In moments of clarity, when I accept Death as an Ally, I wonder at our timidity, our worry, our endless weighing of possibilities, our fears about and suffering over many of the choices we make. The denial of death paradoxically seems to lead to an almost casual disregard for the predictably dire environmental consequences of large decisions, but endless anxiety around smaller, unpredictable changes in our personal lives. We seem to perpetually sweat the (relatively) small stuff and sprinkle the big stuff with the fairy dust of denial.

And all of this makes me wonder where I’m not living fully who I am, where I am putting in time, waiting for something hoped for or unnameable, where I am allowing the small stuff to distract me from this moment, this breath, this life and all it asks of me. I shake my head at the wasted energy of holding onto hurt from past injustices, the missed opportunities to be kind to myself and others, the failure to greet each day as the gift it is.

Driving home from my parents’ I spoke out loud as I drove down the highway, addressing my soul and the Mystery that is larger than myself, saying, “Speak to me.

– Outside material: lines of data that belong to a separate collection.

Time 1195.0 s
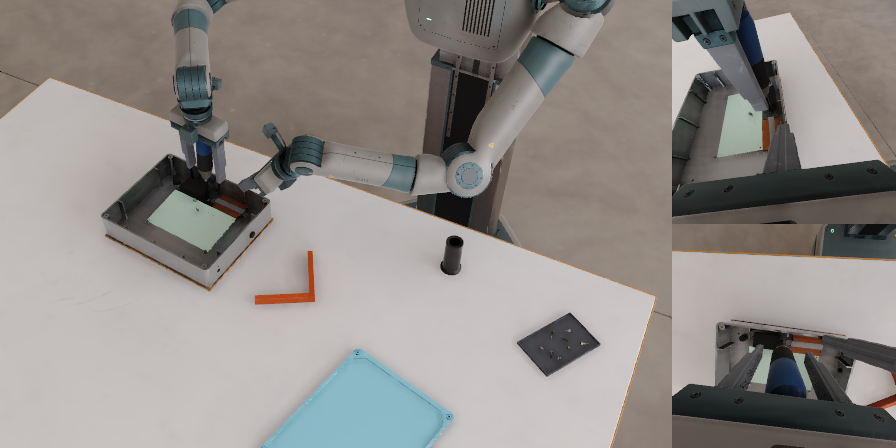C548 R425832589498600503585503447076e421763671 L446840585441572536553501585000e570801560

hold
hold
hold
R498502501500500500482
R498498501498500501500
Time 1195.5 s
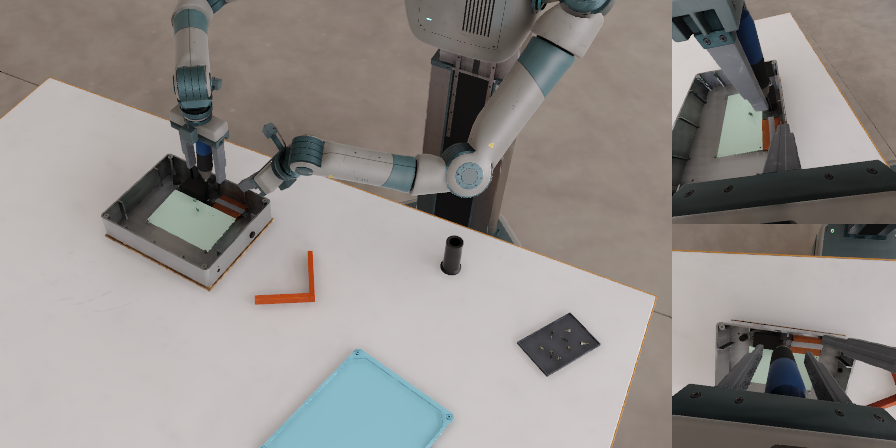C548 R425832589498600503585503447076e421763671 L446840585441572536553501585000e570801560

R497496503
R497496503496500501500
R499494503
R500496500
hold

Direct me.” And I recommited to listening and following what comes from that which is deeply sacred within me and around me, without hesitation or timidity or worries about where it might take me.

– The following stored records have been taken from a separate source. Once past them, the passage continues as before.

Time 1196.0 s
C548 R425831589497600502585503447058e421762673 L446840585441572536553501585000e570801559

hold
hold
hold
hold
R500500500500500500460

It’s not that I’ve never done this before. I have and continue to do this regularly. But with the changes in my parents’ lives the reality of our mortality has become vivid for me again, in a deeper way. And with Death as the Ally, the questions, the listening, the courage to follow the impulse when it comes from the soul becomes, if not easier to heed, harder to ignore. I don’t want to be surprised when death comes, not because I have any fantasy of control, but because I want to arrive in that moment having spent myself completely on living fully committed to Life, holding close the reality of how impermanent it all is and, as poet Mary Oliver writes- “When the time comes to let it go- to let it go.”